Unconscious bias begins when the thinking brain develops. The brain instantly discerns what it has been conditioned to understand as right from wrong, good from bad, and safe from dangerous based on past experiences—what we were taught and discovered from what we read, heard, or seen based on race, class, religion, education, gender, income level, and other social identities passed on to us. This makes us all judgmental, affecting how we act, even when we desire to be inclusive.
Without instant preferences and judgments, it would be difficult to get out of bed every morning. It would be paralyzing to have to think through each choice and action. You are making micro-decisions almost every moment, even as you read this post (are you irritated or curious?). Most reactions and decisions are made subconsciously.
Therefore, unconscious bias must be brought to light for people to consider their behavior.
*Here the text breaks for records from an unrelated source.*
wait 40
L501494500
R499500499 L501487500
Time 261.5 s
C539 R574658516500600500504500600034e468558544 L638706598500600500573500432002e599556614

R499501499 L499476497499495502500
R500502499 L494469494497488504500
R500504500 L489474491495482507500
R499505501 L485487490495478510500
If groups agree to allow a firm but respectful “calling out” when someone experiences a verbal or behavioral slight, it is possible to grow the acceptance of open discussion at work.
Those who speak up should assume the intent was not evil, just an oversight. The purpose of calling out is awareness, not punishment.
Creating a safe space where people are encouraged to stop and examine their behavior without needing to defend themselves is an important step in promoting change.
What can you do when your voice is ignored or judged without reason
When you are interrupted, ignored, or misunderstood, instead of getting angry, try the following techniques to shed light on the behavior without punishing those who brushed you off. You still might be chastised for calling attention to the behavior, but people will hear you anyway. In my experience, when you let people know that what they said or did felt dismissive, their behavior shifts over time.
Ask for what you need.
When interrupted, say the name of the transgressor to get their attention and then let them know you would like to ‘finish up’ your thought. Or put your hand up and say, “Please let me finish my thought. Then I’m happy to hear yours.”
When you share an idea that gets no response, assume you were misunderstood and say, “Please let me reframe my idea” and then restate the key point you want to make without any explanations. Then you can ask, “Does this make sense, or have I missed an important detail?”
Shine a light on the process
If the behavior continues, stop the conversation and ask everyone at the table if the process should allow for people to complete their thoughts without being interrupted, and if all ideas should be acknowledged before moving on.
This doesn’t make you a whiner, though some people will judge your directness based on their biases. Attempting to make meetings more effective is a strength.
Acknowledge others first
Before offering your idea, acknowledge the speaker before you by saying, “Joe made a great point and I would like to add on to that.” At least Joe will give you attention.
Gather support for inclusive actions
Seek out allies who will speak up for you when you are interrupted or ask you to explain your opinion when it is ignored. In my last job when I was the only woman on a leadership team, I asked this of a man who loved to champion my ideas. He was glad to help make others aware of their behavior when they interrupted or ignored my contribution.
What is the loss when some people aren’t heard?
Success in this fast-changing world requires all voices and ideas be heard and seriously considered. If you invite people to the table, why not hear them out? Listen to what they think whether you like them or their style. You might discover a brave, new way forward.
Susan Chira, The Universal Phenomenon of Men Interrupting Women. New York Times: June 14, 2017.
Alice Robb, Why Men are Prone to Interrupting Women. Women in the World: March 19, 2015.
Jane Porter, You’re More Biased than You Think. Fast Company, October 5, 2014.